Face to face with my Father
Premium Member
I mean...it's so clear that other religions consider Christianity idolatry, just because we believe that Mary, a woman from Nazareth, is the Mother of God.
That is, she delivered Jesus, Son of God, and part of the Holy Trinity.
But I believe that it's because we believe there is not a clear line between humane and divine, because they permeate each other in a beautiful communication and it is not possible to say where one starts and the other ends.

Jesus is God. As Monsignor Poma, a Catholic priest once said: Jesus went to the Cross to mean that the sacred is the Humane.

Keep in mind, that idolatry is considered a sin in Christianity too, but we consider idolatry the worship of other things, other than God.
There are people that love money more than God and so they worship money as a idol to preserve, forgetting we are all mortals and that money will remain, we will die.
That's idolatry and that's a deadly sin.
Or some other Christians worship power. That's idolatry.

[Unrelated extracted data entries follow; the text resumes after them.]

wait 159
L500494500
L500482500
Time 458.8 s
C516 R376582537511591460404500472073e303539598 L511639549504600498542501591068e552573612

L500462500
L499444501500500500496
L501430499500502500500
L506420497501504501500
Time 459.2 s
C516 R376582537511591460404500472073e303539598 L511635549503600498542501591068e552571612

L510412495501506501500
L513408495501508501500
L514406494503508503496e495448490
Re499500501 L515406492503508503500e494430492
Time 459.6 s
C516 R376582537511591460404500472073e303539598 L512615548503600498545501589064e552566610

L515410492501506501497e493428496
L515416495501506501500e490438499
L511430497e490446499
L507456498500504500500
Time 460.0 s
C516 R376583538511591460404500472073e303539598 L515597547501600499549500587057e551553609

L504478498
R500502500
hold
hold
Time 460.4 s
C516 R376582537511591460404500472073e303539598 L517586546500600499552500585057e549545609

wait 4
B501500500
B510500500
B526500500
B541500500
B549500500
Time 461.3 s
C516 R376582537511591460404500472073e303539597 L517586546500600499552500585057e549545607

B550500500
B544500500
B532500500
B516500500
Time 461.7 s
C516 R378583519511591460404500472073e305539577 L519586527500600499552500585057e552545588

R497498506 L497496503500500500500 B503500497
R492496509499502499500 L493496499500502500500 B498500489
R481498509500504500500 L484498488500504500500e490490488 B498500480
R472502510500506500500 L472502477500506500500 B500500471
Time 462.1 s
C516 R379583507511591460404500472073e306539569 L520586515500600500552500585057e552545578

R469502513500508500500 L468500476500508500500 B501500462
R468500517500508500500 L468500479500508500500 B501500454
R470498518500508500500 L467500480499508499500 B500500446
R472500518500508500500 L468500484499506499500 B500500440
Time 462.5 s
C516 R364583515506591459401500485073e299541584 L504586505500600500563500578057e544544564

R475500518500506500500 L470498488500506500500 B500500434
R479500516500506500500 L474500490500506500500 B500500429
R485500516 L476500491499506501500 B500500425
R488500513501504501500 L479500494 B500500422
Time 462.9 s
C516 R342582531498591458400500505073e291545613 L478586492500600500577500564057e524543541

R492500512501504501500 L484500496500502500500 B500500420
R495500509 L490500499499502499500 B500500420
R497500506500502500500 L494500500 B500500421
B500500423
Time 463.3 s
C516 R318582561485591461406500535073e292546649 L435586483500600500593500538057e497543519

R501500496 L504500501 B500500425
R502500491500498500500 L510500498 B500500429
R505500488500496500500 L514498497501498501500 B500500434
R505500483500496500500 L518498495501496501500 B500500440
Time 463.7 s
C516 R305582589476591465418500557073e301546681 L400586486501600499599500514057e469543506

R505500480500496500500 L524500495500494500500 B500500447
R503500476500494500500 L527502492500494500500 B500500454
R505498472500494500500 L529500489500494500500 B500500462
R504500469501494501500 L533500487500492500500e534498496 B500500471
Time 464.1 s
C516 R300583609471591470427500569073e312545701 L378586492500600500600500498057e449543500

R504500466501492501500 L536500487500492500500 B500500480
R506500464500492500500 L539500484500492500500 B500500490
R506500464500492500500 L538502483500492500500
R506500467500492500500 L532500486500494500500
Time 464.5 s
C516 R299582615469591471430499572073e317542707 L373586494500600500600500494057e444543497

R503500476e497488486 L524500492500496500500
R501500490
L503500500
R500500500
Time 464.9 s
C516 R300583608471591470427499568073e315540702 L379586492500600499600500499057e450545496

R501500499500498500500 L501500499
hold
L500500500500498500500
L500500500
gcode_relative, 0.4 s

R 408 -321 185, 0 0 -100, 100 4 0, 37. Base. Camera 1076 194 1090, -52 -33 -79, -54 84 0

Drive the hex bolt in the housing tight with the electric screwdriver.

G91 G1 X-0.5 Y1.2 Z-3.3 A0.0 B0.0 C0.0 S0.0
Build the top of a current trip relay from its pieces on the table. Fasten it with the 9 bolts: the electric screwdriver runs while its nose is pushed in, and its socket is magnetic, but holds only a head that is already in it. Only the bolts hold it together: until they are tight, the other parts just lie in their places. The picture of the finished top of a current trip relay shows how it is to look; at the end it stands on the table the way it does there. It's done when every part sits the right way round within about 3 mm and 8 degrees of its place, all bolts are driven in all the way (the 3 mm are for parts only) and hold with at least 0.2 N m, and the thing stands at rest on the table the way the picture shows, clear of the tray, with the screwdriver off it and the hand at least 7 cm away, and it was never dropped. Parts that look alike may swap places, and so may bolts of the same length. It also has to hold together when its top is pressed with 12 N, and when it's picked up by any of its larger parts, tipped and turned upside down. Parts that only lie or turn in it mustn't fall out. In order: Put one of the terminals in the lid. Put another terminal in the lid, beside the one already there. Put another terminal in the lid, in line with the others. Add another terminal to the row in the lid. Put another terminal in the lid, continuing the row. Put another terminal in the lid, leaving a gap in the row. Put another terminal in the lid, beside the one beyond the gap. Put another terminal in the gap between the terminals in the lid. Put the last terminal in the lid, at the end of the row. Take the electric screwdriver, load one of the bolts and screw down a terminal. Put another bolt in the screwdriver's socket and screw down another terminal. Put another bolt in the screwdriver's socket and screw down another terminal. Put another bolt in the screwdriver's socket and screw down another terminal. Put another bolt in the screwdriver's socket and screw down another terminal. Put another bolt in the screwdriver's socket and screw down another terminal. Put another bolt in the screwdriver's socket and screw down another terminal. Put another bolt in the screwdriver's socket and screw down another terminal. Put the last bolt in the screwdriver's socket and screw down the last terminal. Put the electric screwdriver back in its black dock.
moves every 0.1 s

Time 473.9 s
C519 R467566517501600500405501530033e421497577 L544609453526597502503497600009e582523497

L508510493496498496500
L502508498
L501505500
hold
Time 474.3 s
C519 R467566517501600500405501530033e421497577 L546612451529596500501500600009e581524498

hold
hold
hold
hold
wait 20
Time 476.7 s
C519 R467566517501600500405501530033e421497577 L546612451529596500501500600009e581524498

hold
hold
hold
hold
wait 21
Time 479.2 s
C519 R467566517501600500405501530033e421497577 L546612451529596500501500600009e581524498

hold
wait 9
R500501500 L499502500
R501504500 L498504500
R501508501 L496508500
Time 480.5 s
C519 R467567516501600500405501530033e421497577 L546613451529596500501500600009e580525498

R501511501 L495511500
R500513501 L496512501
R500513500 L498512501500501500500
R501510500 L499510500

But worshipping Jesus as Son of God is not idolatry. He is our Salvation, our purpose, our meaning. That means that mankind can evolve into a divine form, and Jesus has taught us why.

So many people start crying hearing young Jesus.
My viewpoint is that it all depends about which issue and the heart of the person in reference to that issue.

The rod that Moses had made with a serpent at the tip was the instrument that God used that if someone were to look at it with faith, they would be healed from the bite of the serpents that so many had died from.

Later, that same rod was destroyed because it because to focus of idolatry.

Same rod, but hearts were different.

So, yes, Christians can be involved in idolatry.

Worshipping Jesus wouldn’t be classified as idolatry in context of my signature.